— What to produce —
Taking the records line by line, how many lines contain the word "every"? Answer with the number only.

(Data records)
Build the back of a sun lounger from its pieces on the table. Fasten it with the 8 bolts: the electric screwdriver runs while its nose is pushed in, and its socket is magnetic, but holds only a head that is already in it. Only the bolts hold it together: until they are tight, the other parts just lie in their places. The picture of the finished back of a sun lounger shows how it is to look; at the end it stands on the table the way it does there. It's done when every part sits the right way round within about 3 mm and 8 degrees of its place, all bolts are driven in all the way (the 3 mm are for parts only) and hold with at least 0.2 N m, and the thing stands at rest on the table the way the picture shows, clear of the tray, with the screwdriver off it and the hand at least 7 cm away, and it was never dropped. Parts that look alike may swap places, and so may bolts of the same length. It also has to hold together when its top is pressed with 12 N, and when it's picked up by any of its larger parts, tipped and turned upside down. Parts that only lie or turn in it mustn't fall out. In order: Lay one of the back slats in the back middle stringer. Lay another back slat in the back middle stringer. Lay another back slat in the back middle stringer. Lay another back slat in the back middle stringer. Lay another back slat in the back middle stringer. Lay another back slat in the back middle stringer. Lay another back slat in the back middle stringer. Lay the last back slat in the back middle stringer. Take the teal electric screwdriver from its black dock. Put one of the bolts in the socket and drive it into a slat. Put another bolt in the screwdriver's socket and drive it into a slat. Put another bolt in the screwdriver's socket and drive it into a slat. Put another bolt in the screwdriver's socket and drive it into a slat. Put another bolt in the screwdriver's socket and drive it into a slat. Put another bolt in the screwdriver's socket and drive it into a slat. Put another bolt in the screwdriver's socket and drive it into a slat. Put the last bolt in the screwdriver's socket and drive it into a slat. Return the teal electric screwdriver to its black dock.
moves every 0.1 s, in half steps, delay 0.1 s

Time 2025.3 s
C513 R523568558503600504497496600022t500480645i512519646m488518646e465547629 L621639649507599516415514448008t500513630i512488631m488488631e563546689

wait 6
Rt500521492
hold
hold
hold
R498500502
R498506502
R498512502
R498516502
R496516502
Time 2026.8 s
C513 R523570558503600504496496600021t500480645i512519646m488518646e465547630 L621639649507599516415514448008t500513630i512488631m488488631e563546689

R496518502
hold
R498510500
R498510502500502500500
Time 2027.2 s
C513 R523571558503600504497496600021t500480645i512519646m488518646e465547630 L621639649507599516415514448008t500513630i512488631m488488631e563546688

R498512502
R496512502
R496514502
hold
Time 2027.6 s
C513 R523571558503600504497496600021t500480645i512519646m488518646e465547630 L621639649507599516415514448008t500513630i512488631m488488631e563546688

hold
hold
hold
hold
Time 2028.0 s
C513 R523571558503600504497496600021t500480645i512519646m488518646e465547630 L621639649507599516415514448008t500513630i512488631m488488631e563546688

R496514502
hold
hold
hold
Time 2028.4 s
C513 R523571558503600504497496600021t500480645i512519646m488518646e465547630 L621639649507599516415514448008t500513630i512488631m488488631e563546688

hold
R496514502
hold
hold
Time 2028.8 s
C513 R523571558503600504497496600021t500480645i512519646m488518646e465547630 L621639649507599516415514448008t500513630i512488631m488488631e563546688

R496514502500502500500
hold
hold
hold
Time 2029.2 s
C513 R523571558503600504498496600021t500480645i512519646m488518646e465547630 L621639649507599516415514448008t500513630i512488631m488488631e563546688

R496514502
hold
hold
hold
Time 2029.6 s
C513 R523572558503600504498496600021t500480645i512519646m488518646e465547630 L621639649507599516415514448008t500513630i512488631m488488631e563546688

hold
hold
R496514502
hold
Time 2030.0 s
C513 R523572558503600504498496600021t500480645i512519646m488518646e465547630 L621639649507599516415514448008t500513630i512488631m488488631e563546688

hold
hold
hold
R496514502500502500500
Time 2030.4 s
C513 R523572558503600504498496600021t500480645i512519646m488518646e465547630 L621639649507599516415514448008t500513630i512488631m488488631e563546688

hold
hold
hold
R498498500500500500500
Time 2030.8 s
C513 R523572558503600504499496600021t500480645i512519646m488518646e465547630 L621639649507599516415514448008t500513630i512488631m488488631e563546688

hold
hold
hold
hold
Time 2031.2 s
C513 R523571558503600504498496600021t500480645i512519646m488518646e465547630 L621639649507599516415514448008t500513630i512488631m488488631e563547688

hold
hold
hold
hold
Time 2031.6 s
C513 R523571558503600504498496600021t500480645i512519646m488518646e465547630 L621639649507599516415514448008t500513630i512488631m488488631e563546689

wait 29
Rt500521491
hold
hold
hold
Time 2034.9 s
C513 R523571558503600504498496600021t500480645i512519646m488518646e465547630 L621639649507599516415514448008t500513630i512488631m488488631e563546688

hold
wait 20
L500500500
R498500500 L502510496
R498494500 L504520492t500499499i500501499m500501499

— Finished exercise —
2